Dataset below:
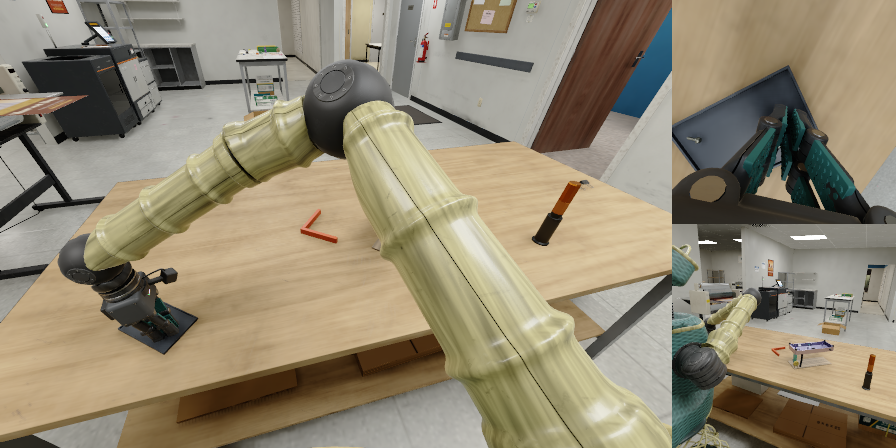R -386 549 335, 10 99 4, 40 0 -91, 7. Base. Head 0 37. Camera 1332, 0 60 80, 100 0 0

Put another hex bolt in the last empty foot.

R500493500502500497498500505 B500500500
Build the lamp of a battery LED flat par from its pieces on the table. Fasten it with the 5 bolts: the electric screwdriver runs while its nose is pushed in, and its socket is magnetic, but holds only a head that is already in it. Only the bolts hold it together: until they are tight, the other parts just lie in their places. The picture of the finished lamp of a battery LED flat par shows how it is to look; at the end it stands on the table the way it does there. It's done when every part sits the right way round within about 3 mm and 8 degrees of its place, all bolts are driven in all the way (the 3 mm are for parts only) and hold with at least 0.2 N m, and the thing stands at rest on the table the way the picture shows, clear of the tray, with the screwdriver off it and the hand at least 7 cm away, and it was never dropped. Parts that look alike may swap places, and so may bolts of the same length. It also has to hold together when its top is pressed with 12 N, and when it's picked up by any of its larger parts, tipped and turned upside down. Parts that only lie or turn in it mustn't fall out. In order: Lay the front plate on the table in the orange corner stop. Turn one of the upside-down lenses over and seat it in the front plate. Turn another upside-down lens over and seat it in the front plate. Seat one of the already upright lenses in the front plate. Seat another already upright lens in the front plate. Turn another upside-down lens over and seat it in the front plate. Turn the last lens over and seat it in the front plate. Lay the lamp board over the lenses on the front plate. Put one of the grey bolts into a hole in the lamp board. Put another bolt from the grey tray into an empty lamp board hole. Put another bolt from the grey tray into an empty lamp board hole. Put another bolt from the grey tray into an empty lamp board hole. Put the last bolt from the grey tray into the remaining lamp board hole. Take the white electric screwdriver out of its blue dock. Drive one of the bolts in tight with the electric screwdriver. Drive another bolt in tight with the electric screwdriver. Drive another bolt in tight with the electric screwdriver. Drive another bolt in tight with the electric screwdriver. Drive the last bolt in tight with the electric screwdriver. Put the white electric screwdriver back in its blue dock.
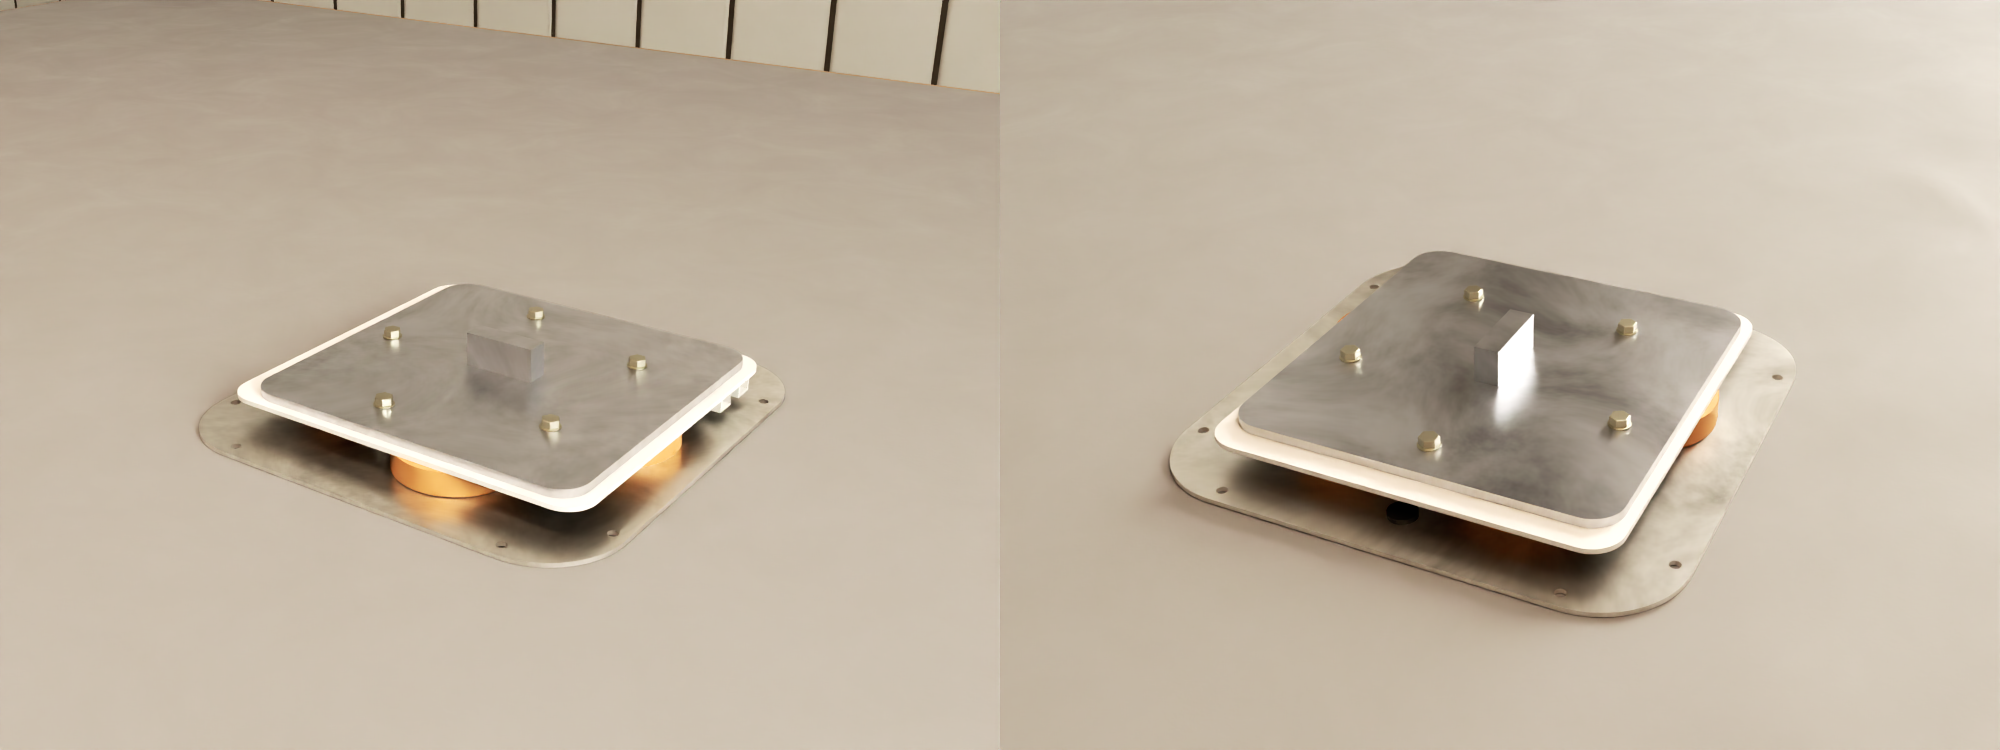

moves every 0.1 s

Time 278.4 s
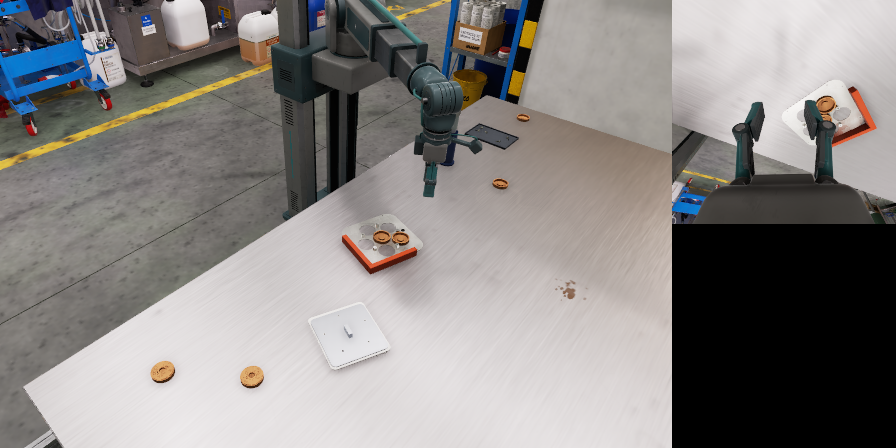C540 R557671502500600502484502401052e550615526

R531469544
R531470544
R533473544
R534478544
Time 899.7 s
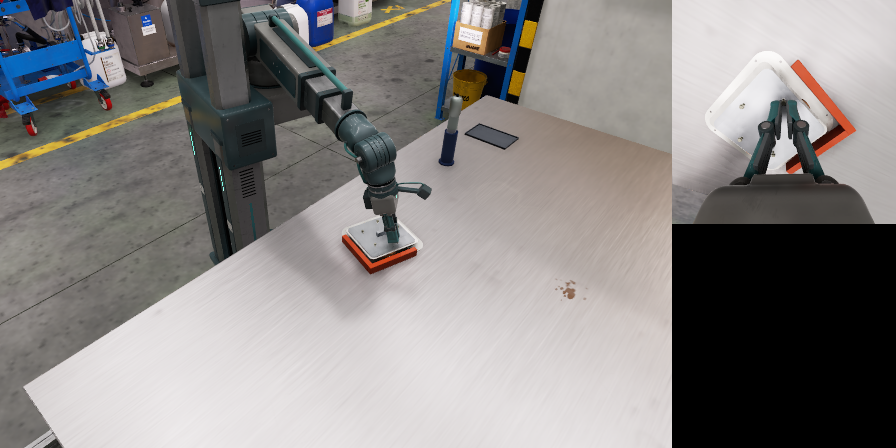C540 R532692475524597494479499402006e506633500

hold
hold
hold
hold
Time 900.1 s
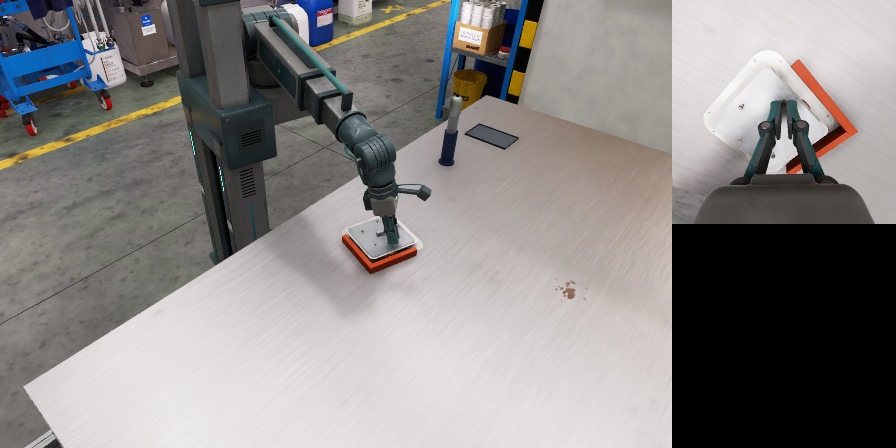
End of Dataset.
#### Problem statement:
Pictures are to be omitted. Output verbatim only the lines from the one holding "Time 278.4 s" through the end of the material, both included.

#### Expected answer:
Time 278.4 s
C540 R557671502500600502484502401052e550615526

R531469544
R531470544
R533473544
R534478544
Time 899.7 s
C540 R532692475524597494479499402006e506633500

hold
hold
hold
hold
Time 900.1 s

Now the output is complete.